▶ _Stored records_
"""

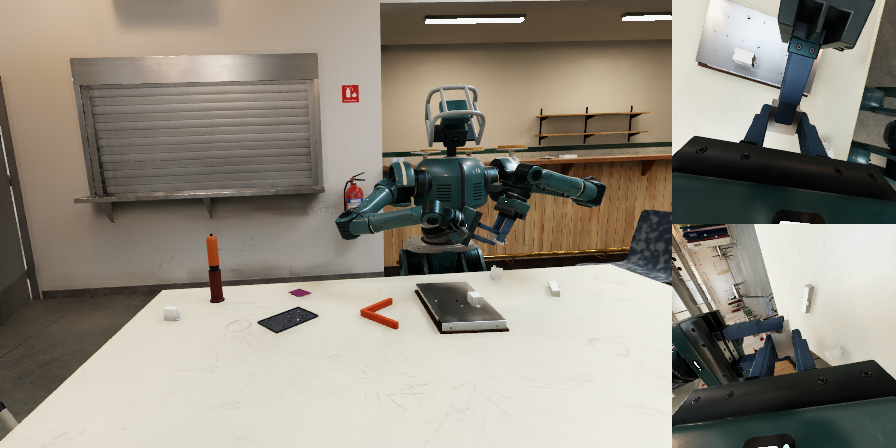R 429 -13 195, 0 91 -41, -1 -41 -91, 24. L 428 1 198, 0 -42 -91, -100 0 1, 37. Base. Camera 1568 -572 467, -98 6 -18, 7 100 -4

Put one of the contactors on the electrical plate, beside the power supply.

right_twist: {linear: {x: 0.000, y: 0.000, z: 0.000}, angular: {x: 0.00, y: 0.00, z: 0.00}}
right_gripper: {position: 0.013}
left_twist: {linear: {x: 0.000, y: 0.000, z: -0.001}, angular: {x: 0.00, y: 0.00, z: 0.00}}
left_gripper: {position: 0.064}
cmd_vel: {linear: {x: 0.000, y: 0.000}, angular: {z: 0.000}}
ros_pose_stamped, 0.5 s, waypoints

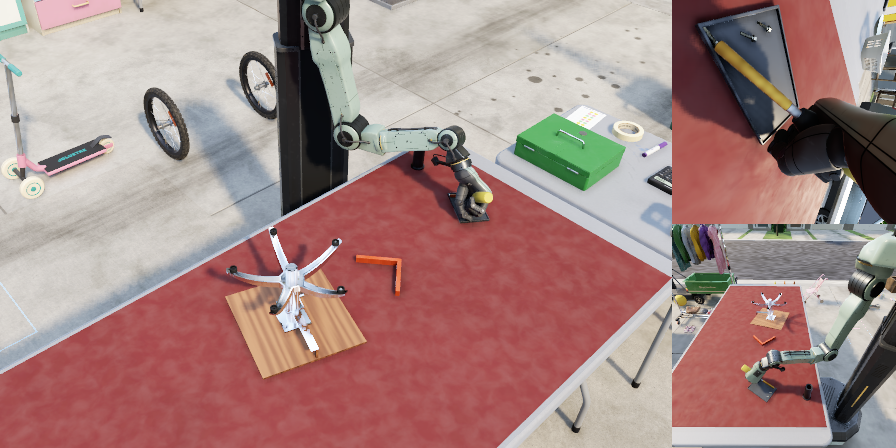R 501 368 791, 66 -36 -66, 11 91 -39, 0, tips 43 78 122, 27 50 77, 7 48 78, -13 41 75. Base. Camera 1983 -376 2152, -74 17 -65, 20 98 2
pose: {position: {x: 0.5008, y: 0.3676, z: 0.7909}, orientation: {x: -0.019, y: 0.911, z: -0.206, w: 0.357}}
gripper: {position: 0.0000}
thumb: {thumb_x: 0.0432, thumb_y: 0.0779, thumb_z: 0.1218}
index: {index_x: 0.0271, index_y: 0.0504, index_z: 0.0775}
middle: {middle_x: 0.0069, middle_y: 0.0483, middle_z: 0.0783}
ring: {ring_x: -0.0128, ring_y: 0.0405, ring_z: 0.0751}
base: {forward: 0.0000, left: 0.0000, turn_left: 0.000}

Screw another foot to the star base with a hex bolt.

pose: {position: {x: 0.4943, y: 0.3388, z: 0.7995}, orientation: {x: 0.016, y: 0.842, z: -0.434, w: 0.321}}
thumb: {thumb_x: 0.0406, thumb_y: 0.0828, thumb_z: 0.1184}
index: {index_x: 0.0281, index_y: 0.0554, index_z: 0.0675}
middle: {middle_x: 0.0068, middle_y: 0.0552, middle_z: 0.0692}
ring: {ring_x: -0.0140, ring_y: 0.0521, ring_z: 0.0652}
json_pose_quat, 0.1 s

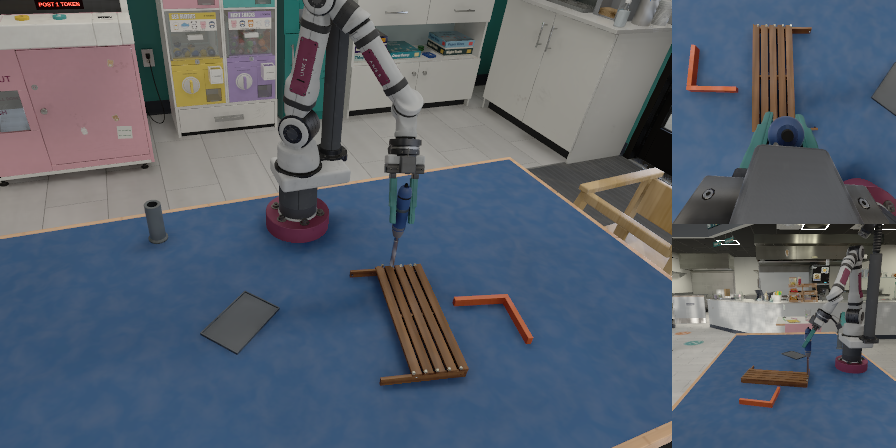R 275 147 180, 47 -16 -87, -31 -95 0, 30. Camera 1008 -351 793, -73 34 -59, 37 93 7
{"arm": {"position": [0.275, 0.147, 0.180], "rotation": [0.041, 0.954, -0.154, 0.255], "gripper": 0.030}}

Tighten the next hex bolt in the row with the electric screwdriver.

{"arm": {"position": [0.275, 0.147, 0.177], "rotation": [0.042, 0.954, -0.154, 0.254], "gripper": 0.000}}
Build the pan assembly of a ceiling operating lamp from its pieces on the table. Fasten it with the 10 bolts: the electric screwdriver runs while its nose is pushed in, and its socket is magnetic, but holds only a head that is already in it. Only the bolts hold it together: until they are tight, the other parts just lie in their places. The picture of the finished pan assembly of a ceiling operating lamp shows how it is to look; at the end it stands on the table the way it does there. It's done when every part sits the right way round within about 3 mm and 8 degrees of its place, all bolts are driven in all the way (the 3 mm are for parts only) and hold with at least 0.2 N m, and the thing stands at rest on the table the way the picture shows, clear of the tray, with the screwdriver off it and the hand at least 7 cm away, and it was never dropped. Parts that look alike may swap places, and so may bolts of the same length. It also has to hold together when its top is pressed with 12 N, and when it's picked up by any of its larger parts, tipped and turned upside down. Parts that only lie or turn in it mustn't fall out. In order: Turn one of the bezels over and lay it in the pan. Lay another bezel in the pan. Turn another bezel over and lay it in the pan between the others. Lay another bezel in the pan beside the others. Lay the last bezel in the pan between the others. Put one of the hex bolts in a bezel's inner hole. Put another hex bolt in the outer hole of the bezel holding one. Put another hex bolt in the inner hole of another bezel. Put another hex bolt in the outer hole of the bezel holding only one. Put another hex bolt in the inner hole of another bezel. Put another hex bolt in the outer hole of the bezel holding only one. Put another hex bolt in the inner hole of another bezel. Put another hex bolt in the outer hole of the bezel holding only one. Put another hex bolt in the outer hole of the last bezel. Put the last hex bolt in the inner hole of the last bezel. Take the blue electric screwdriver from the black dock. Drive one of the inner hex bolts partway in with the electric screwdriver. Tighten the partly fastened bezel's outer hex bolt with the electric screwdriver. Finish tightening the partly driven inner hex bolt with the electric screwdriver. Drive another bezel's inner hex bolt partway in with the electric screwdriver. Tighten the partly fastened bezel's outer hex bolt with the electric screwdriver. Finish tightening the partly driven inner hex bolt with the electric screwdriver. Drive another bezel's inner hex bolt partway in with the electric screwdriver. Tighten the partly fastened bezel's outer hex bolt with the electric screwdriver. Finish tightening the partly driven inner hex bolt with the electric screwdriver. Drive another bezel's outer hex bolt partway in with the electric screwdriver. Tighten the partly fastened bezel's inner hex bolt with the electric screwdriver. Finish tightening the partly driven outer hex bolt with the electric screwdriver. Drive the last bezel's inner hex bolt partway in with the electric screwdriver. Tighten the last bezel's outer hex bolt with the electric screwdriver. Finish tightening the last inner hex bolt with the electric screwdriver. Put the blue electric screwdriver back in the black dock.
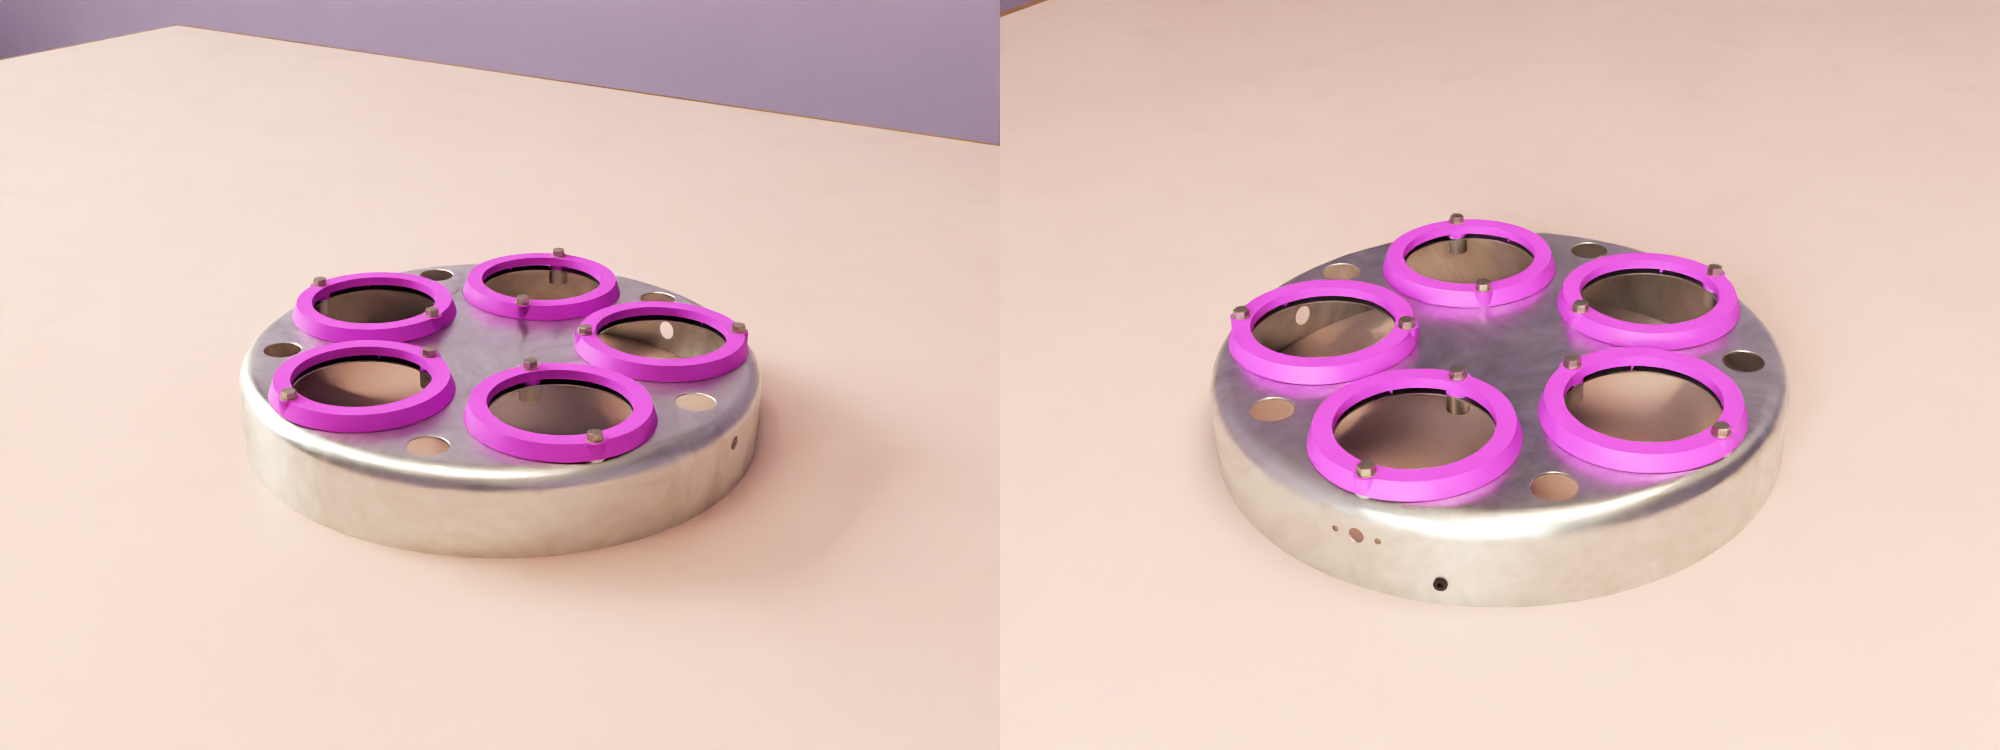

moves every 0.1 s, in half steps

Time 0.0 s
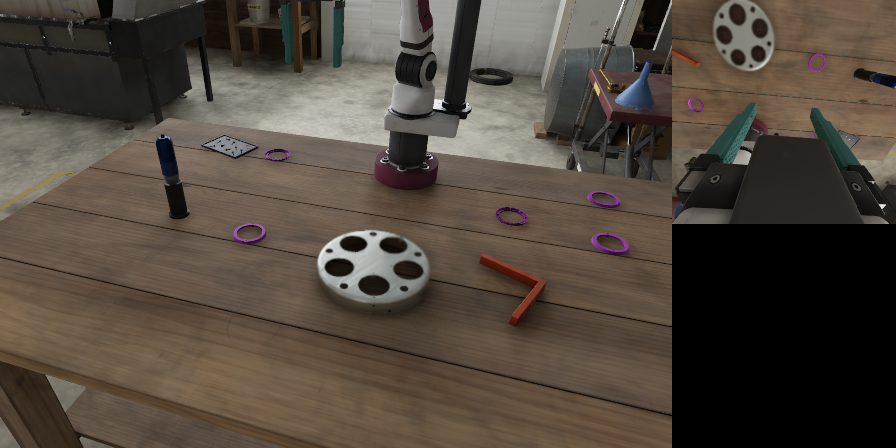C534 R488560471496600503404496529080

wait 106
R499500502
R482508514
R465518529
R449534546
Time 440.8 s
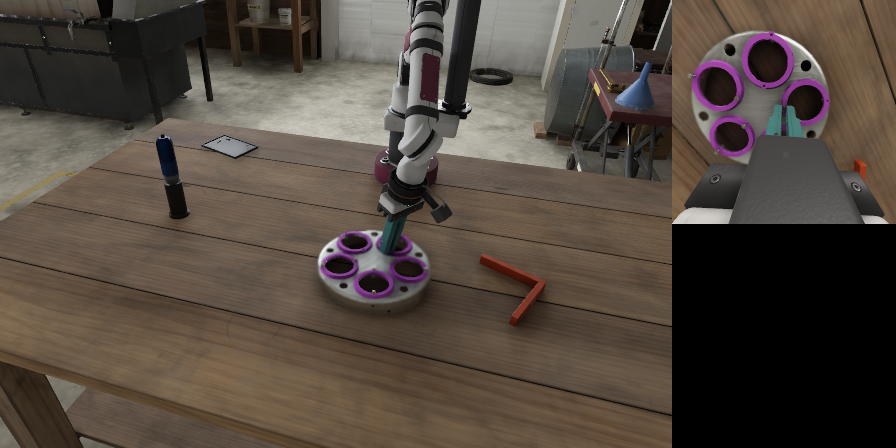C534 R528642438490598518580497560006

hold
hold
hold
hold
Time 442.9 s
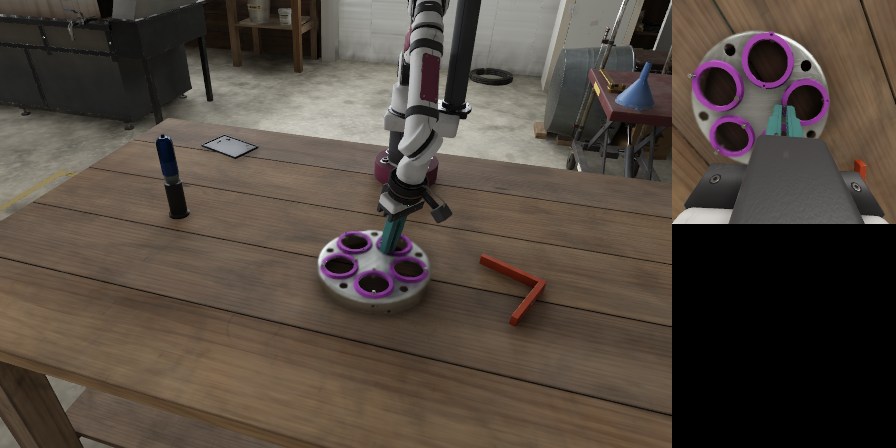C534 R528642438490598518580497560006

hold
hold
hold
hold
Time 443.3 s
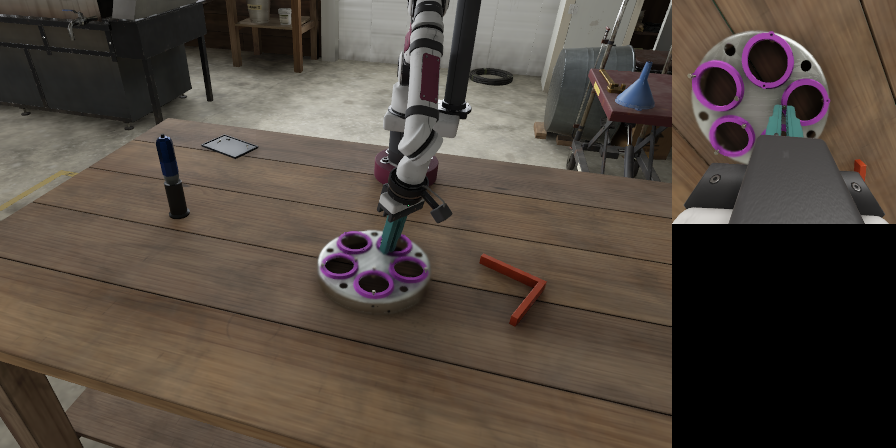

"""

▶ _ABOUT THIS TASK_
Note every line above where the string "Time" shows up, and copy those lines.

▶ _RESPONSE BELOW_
Time 0.0 s
Time 440.8 s
Time 442.9 s
Time 443.3 s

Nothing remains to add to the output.